I grandi saloni erano rettangolari, e la quarta parete, unica contro cui non fossero disposti tavoli – il braccio libero della U – cominciò in epoca Tudor a ospitate una sorta di costruzione caratteristicamente inglese, detta screen, schermo o transenna.
Può darsi che l’origine degli screens Tudor fosse anch’essa medievale.
In epoca Tudor lo screen serviva a ridurre le dimensioni del salone separandolo dalle cucine e fornendo al contempo un passaggio fra due stanze o cortili laterali. Si trattava in pratica di una parete di legno con due porte; questa parete non arrivava fino al soffitto, ed era spesso sormontata da una galleria praticabile. Costituiva anche una specie di fondale decorativo per il salone, adorno di intagli, nicchie per statue, ecc.

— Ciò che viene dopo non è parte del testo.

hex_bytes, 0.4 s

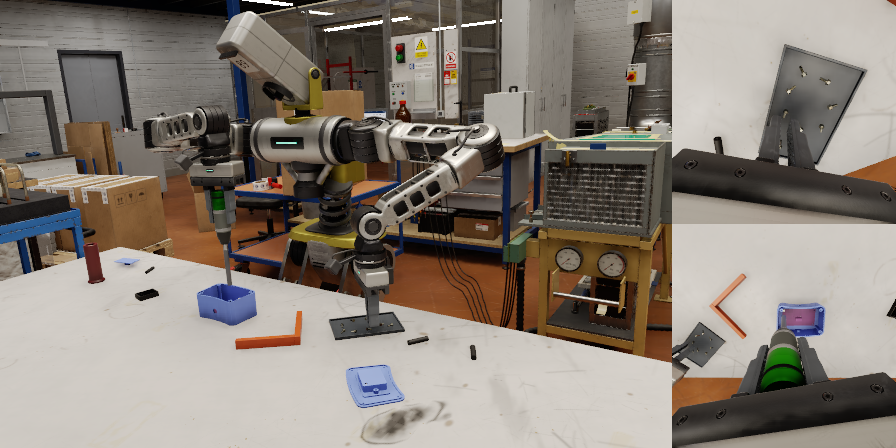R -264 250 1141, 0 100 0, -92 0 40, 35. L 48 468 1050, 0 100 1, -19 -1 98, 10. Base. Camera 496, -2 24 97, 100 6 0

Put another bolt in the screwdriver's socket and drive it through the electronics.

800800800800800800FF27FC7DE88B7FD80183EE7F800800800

Era in questo spazio – la U dei tavoli, con le autorità al centro del braccio più breve; e il fondale costituito dallo screen, con le due porte – che avvenivano nel Medioevo, durante i banchetti, le esibizioni di giocolieri e menestrelli; e più tardi, una volta che se ne fu diffuso l’uso, quelle di vere e proprie piccole troupes di attori. Il dramma storico elisabettiano Sir Tomas More di Anthony Munday (c. 1592) ci mostra una troupe del genere, ingaggiata per una rappresentazione di contorno a un banchetto in onore del sindaco di Londra; l’epoca è il regno di Enrico VIII. Gli attori si trovano in difficoltà: manca una barba finta, e l’uomo mandato a cercarla non è pronto quando viene il suo turno. Allora lo stesso padrone di casa, il potente Lord cancelliere, si alza e improvvisa la parte, sostituendo l’assente. Ma poi l’annuncio che il banchetto è pronto fa rinviare il resto della commedia a più tardi.